Gli ospedali cercano fondi con la pubblicità in corsia
Crisi e tagli alla sanità spingono le Ulss e i luoghi di cura a trovare strade aggiuntive per
finanziare la loro opera
La pubblicità, ormai, invade buona parte delle strutture sanitarie italiane con negozi di
bilance per bambini che si promuovono vicino alle sale maternità, scuole di ballo al centro
prenotazioni, Mistercucito sui monitor nelle sale di aspetto degli ambulatori. Le Ulss
italiane e gli ospedali, ossessionati dalla crisi, si lasciano andare a cartelloni pubblicitari,
totem e bacheche con consigli per gli acquisti, schermi con video degli sponsor. E, fuori
dal loro controllo, allignano anche tutte le forme di promozione non autorizzate, come i
volantini delle finanziarie lasciati di straforo nei reparti. Se c’è chi pensa che le attività
promozionali non debbano seguire le persone anche in luoghi di cura e sofferenza come
gli ospedali, altri, la maggioranza, sono più pragmatici e, come ha “stabilito” una ricerca
Eurisko, non si sentono disturbati anche perché oggi la la pubblicità è ovunque. Se per
legge le Ulss possono affittare spazi fuori dalle aree destinate alla cura dei pazienti da una
decina di anni in questo periodo difficilissimo il business relativo sta prendendo quota.

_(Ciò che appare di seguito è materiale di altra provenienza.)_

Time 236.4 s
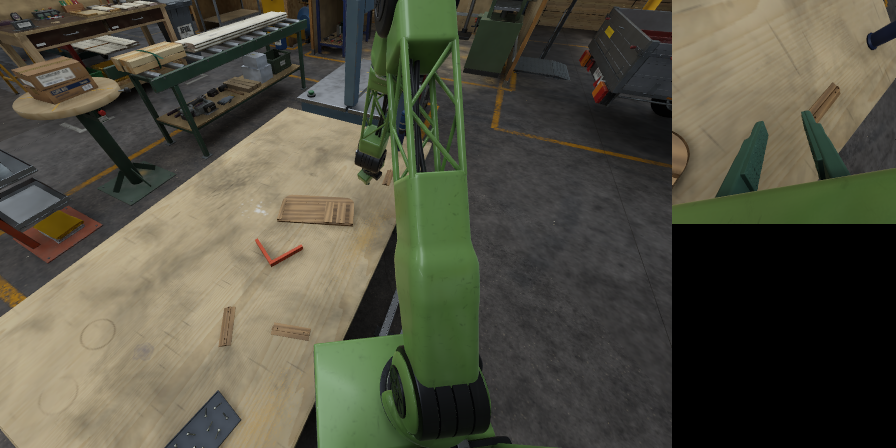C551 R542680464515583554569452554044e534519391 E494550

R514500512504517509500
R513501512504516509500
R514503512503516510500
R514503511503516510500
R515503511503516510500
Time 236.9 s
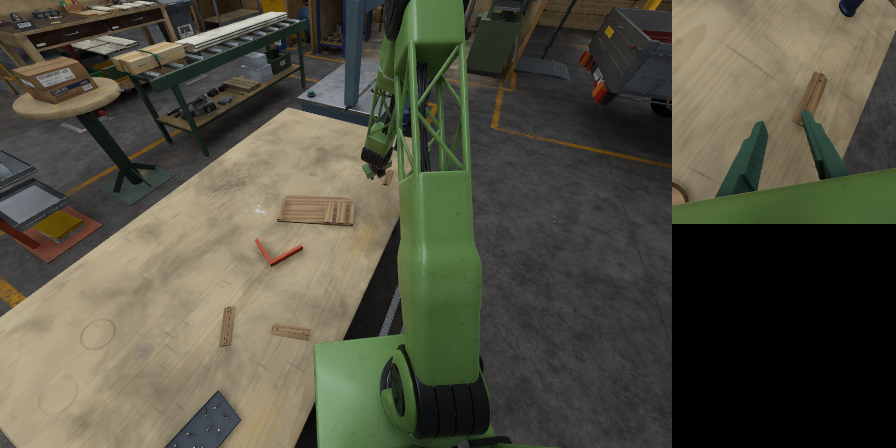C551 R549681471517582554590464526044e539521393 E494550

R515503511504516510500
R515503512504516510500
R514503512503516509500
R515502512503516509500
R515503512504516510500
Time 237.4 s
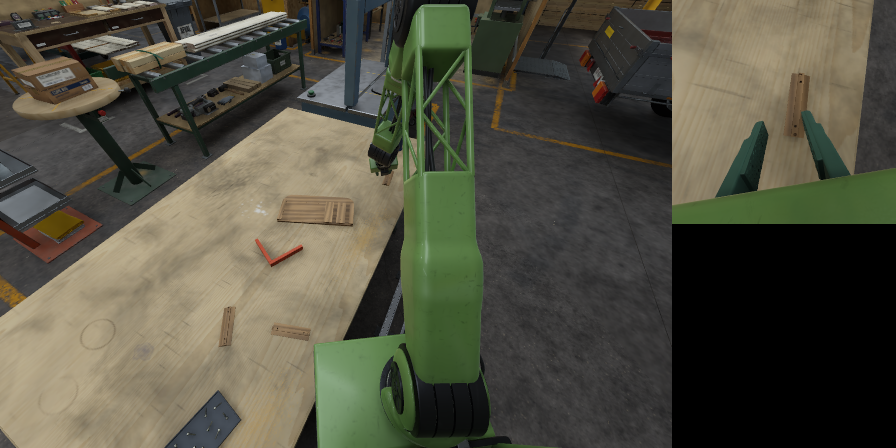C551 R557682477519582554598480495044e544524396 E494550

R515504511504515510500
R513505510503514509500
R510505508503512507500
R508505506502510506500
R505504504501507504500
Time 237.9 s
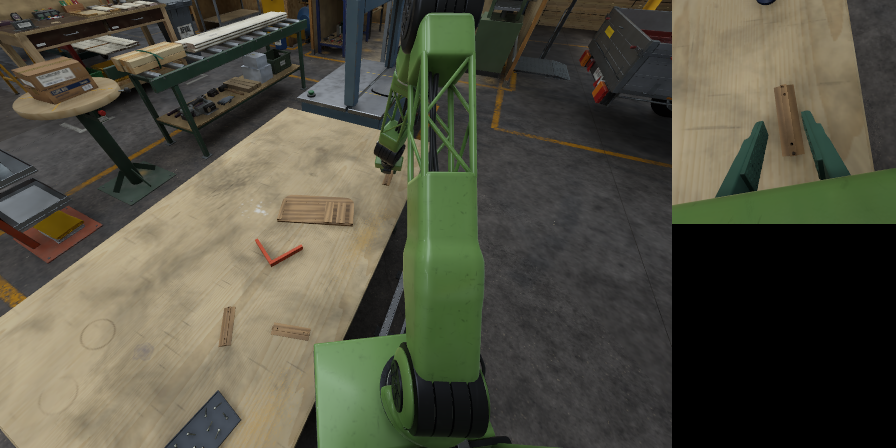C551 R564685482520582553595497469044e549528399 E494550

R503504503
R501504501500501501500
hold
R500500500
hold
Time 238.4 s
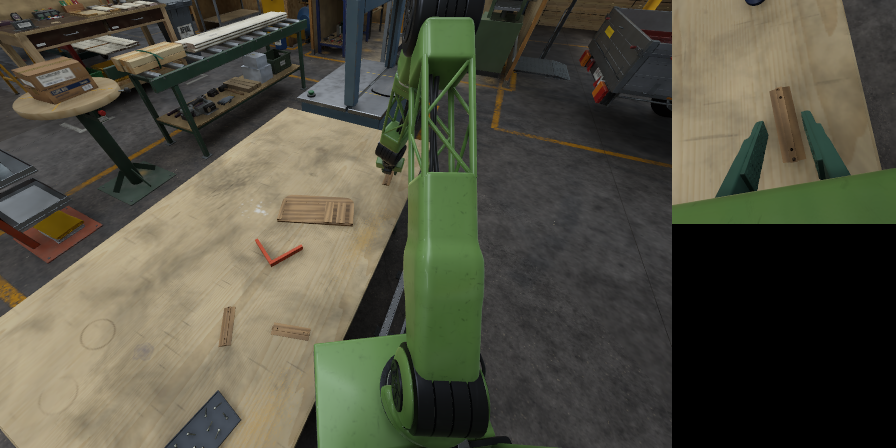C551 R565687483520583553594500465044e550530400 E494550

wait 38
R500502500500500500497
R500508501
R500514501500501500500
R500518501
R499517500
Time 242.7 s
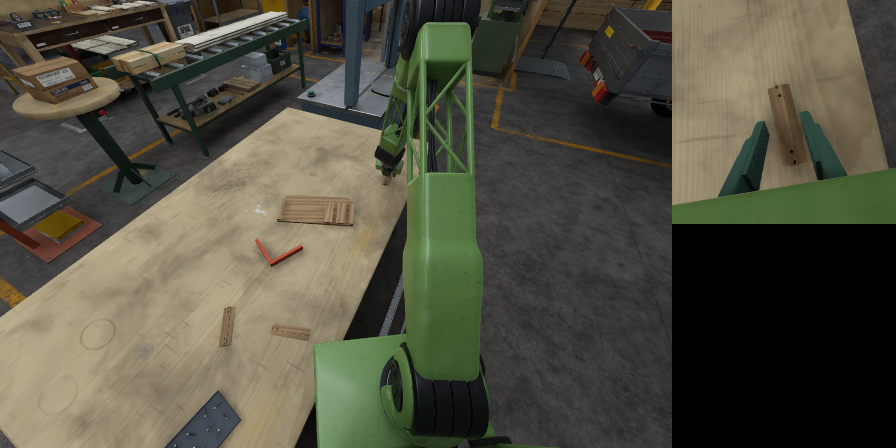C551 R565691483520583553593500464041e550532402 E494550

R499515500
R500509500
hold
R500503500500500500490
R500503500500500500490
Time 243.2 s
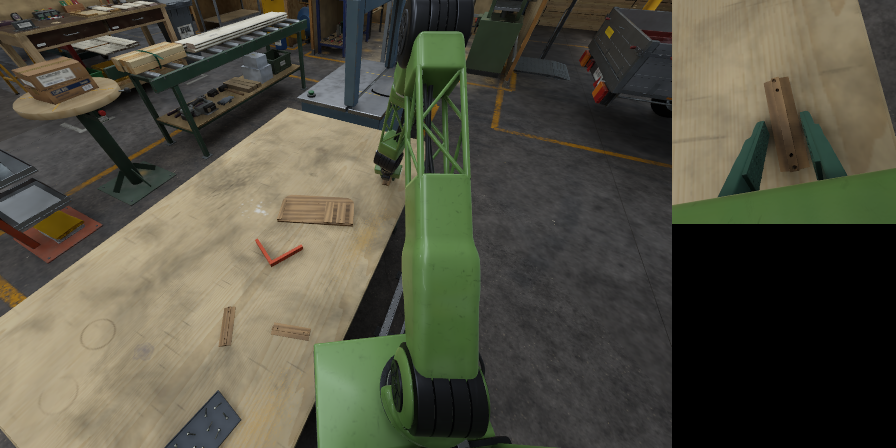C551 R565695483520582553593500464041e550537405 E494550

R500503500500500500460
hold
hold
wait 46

«Abbiamo un boom di richieste, le aziende oggi sono più disponibili ad avere a che fare
con noi. Se hanno la possibilità di raccogliere del denaro senza disturbare i degenti,
perché no?». A parlare è Paola Meneghini, della Meneghini e associati, un`azienda
vicentina che ha in concessione gli spazi pubblicitari di ben 150 ospedali, tra Veneto,
Emilia Romagna, Lombardia e Friuli. Il San Raffaele di Milano è stata una delle prime
strutture a sfruttare la pubblicità. Oggi affitta 50 spazi, 30 nei viali d`accesso, 20 nelle sale
d`attesa e incassa circa 700 mila euro all`anno, che comunque non gli hanno impedito i
traumi recenti. Il Niguarda di Milano e il Maggiore a Bologna non sono da meno così come
i luoghi di cura di Roma mentre di recente hanno rotto gli indugi, tra gli altri, ospedali di
Savona e di Livorno. «Le nostre inserzioni sono quasi tutte di aziende locali - spiegano
però dalla Asl di Firenze a La Repubblica – anche sesperavamo che arrivassero anche
sponsor di rilievo nazionale». E un po` in tutti gli ospedali di provincia gli inserzionisti sono
il macellaio, lo spazzacamino, l`azienda agricola, il produttore di alimenti per celiaci. La Asl
di Firenze affitta i suoi spazi a 50 mila euro all`anno, poi prende il 40% della cifra incassata
dalla concessionaria, privilegiata rispetto alle altre situazioni similari ma in mercati diversi
in cui le “provvigioni” difficilmente superano il 20%. In tutto quindi guadagna circa l00mila
euro. Le cifresono piccole percentuali del bilancio di un`azienda sanitaria o ospedaliera,
come visto anche per il San Raffaele e come evidenzia, sempre al quotidiano romano
autore dell’inchiesta, Giovanni Monchiero, direttore generale ad Alba e Bra che è contrario
all’eccesso pubblicità perché «può rompere le scatole a utenti in situazione di difficoltà
senza portare un vero vantaggio economico». Monchiero è anche presidente della
federazione italiana delle Asl (Fiaso) che, però, su questo tema non prende una posizione
ufficiale ma lascia libertà agli associati. Di marketing degli ospedali si parla ora anche nelle
aule universitarie e nei congressi anche perché la quantità di “obiettivi” raggiungibili è alta
e non distratta nella spesa dala situazione di malato: solo il 15% delle persone che in una
giornata entrano in ospedale sono degenti. Gli altri sono lavoratori,visitatori o, nei
policlinici, studenti. In posti come il San Raffaele (che ha 1.000 letti), girano più persone
che in ospedali di provincia: 25mila in un giorno. Ma ci sono regole : «Sono escluse
pubblicità offensive, perché seguiamo il codice etico di questo settore, o di attività
concorrenziali come le cliniche private - continua Paola Meneghini - e poi c`è chi non vuole
messaggi pubblicitari attinenti all`attività del reparto e chi non ha problemi. Comunque la
campagna viene sempre sottoposta all`azienda prima di essere lanciata».